OF FINANCIAL CONDITION AND RESULTS OF OPERATIONS (continued)

 

Controls and Procedures

 

As of December 31, 2010, we carried out an evaluation of the effectiveness of the design and operation of our disclosure controls and procedures pursuant to Securities Exchange Act Rule 13a-15 (Disclosure Controls). This evaluation was conducted under the supervision and with the participation of our management, including the Chief Executive Officer (CEO) and the Chief Financial Officer (CFO).

Our management, including the CEO and CFO, does not expect that our Disclosure Controls will prevent all error and all fraud. A control system, no matter how well conceived and operated, can provide only reasonable, not absolute, assurance that the objectives of the control system are met. Further, the design of a control system must reflect the fact that there are resource constraints, and the benefits of controls must be considered relative to their costs. Because of the inherent limitations in all control systems, no evaluation of controls can provide absolute assurance that all control issues and instances of fraud, if any, have been detected. These inherent limitations include the realities that judgments in decision making can be faulty, and that breakdowns can occur because of simple error or mistake.
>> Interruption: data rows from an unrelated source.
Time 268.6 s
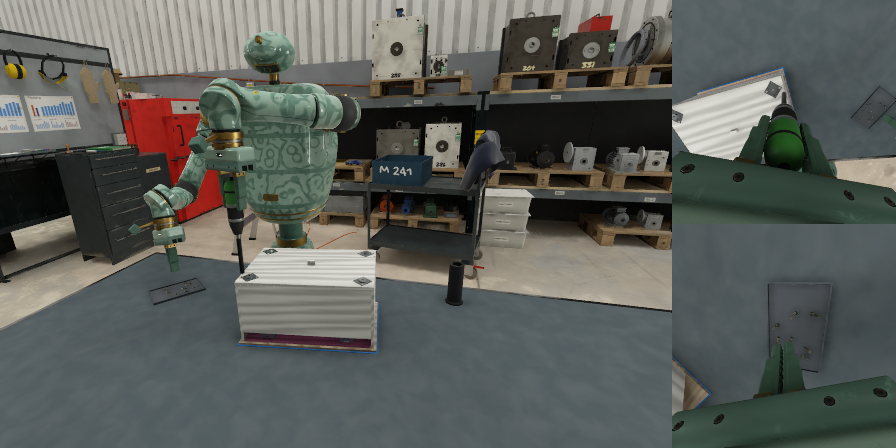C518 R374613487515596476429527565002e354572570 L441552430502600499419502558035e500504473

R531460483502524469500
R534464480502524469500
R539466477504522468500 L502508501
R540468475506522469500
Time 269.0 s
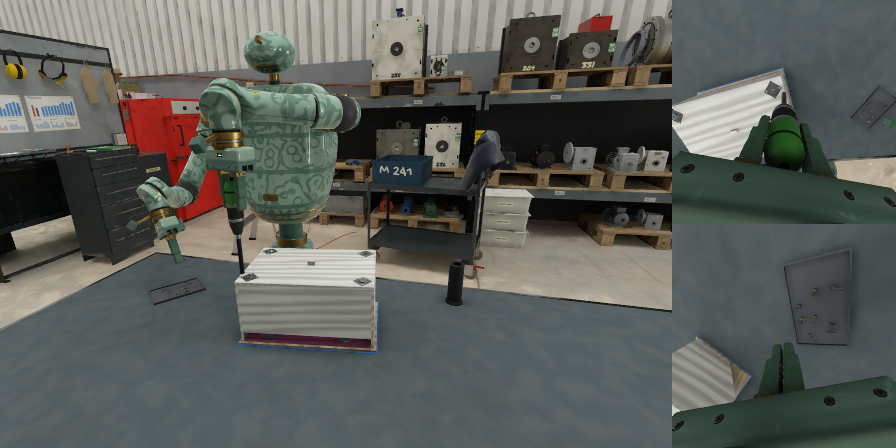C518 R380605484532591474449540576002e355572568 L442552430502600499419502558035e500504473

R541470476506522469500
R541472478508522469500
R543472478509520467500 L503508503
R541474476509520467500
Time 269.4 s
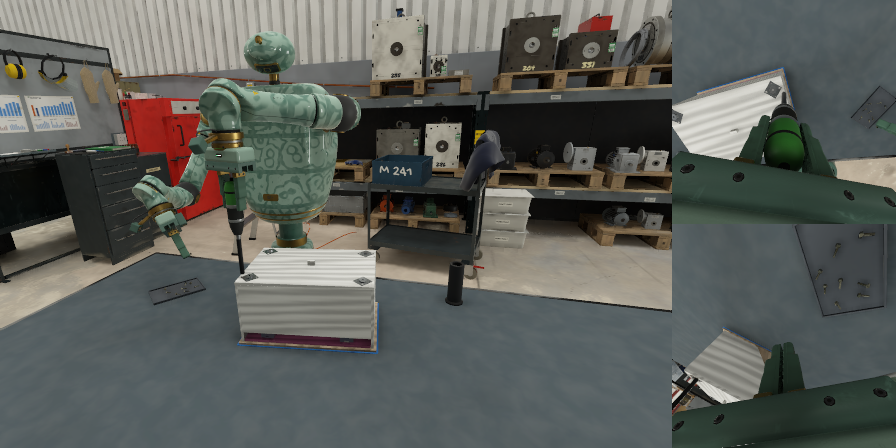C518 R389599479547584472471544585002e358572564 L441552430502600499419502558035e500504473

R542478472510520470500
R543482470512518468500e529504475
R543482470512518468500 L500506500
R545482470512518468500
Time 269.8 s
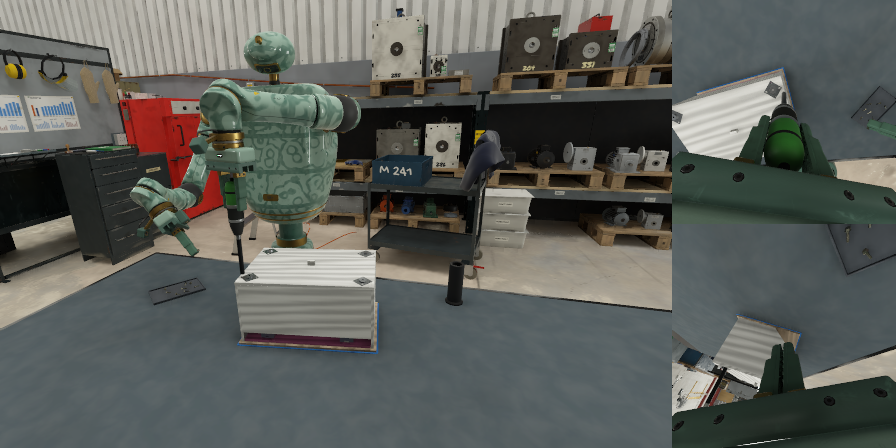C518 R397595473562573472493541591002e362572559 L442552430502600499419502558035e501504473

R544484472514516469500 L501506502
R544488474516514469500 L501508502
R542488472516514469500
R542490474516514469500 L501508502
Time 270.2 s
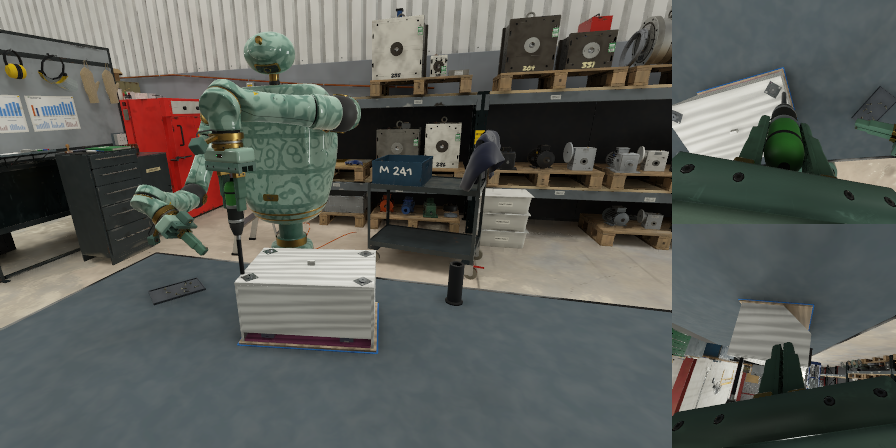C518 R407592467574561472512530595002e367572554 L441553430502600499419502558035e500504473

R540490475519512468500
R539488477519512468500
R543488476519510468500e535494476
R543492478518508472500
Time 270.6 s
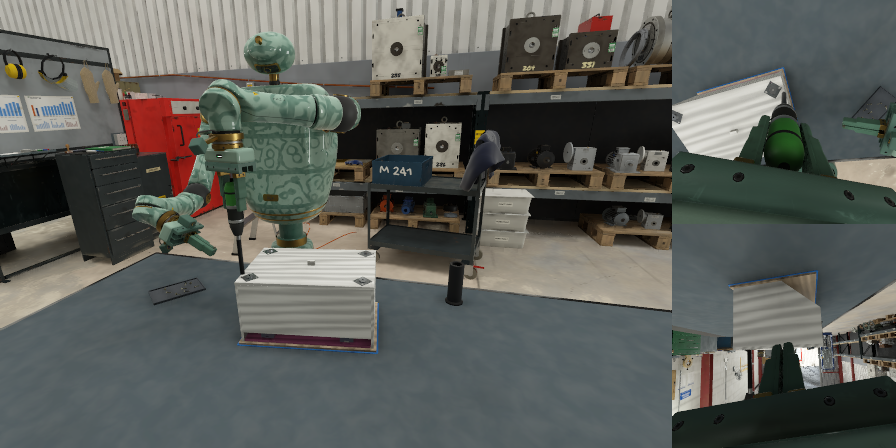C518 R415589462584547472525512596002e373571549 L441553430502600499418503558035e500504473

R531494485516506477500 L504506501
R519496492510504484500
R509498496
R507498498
The design of any system of controls also is based in part upon certain assumptions about the likelihood of future events, and there can be no assurance that any design will succeed in achieving its stated goals under all potential future conditions.
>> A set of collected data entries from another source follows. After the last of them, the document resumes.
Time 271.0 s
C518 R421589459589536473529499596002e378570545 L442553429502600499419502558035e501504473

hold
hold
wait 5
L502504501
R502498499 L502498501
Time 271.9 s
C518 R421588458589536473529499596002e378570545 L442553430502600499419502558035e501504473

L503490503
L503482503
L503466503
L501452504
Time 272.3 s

Based upon our controls evaluation, the CEO and CFO concluded that effective Disclosure Controls were in place to ensure that the information required to be disclosed in reports we file or submit under the Securities Exchange Act of 1934 is recorded, processed, summarized and reported within the time periods specified in the Securities and Exchange Commission’s rules and forms.

Pursuant to Section 404 of the Sarbanes-Oxley Act of 2002, we carried out an evaluation, under the supervision and with the participation of our management, including the CEO and the CFO, of the effectiveness of our internal control over financial reporting as of December 31, 2010. See Management’s Report on Internal Control over Financial Reporting and our independent registered public accounting firm’s attestation report on the effectiveness of our internal control over financial reporting beginning on page 85.

During the fourth quarter of 2010, we completed the implementation of a new billing and collections system that provides a single billing and collections solution for our wholesale insurance operations.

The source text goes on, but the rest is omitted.